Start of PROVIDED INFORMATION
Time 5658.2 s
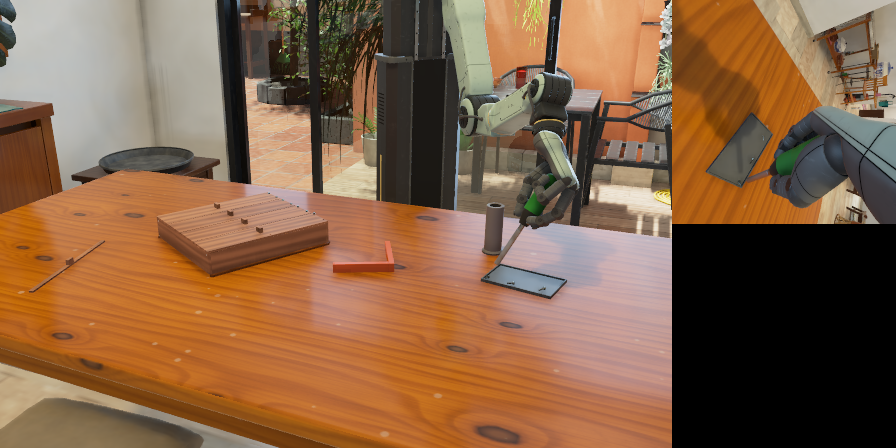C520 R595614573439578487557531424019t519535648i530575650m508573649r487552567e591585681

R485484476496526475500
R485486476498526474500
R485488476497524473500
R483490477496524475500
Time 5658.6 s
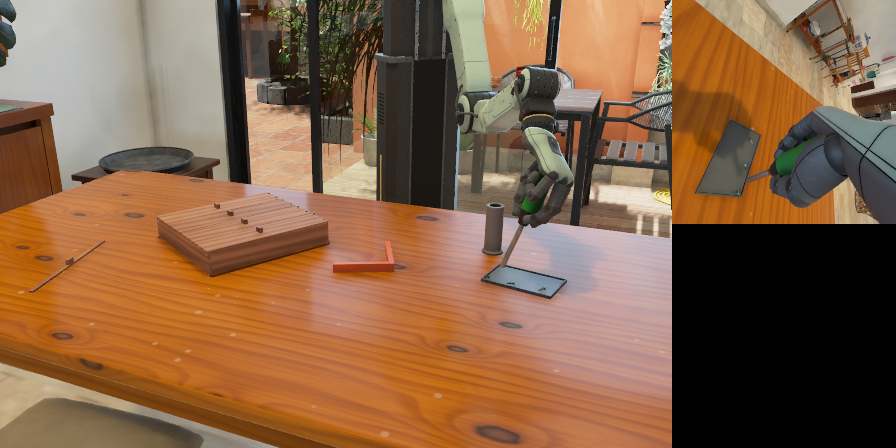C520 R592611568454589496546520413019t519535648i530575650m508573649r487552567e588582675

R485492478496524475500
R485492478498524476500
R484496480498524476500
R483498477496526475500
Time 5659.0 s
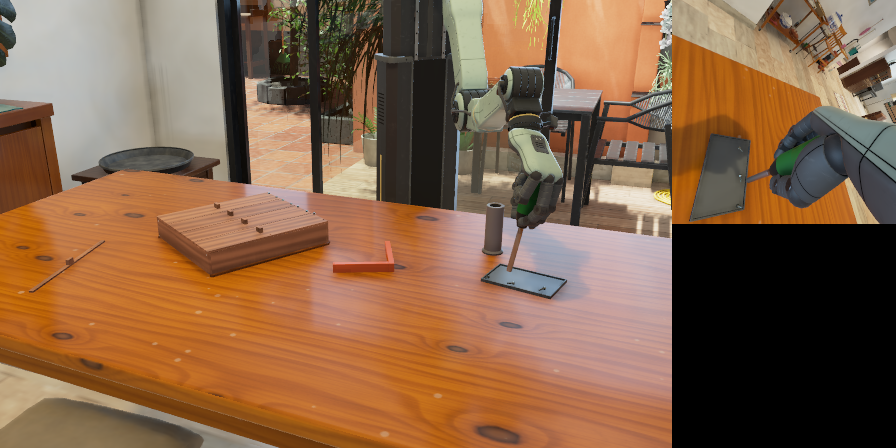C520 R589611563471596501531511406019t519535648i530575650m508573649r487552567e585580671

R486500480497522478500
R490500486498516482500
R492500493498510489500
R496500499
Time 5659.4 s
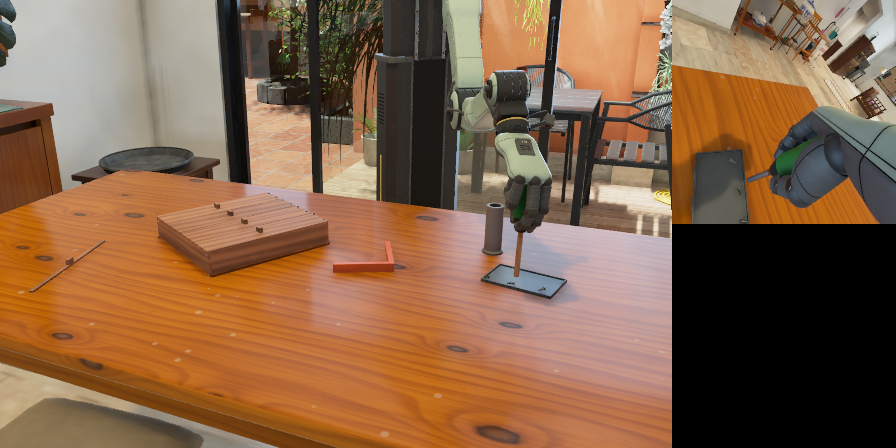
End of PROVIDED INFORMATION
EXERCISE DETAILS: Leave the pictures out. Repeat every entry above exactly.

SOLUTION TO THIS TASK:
Time 5658.2 s
C520 R595614573439578487557531424019t519535648i530575650m508573649r487552567e591585681

R485484476496526475500
R485486476498526474500
R485488476497524473500
R483490477496524475500
Time 5658.6 s
C520 R592611568454589496546520413019t519535648i530575650m508573649r487552567e588582675

R485492478496524475500
R485492478498524476500
R484496480498524476500
R483498477496526475500
Time 5659.0 s
C520 R589611563471596501531511406019t519535648i530575650m508573649r487552567e585580671

R486500480497522478500
R490500486498516482500
R492500493498510489500
R496500499
Time 5659.4 s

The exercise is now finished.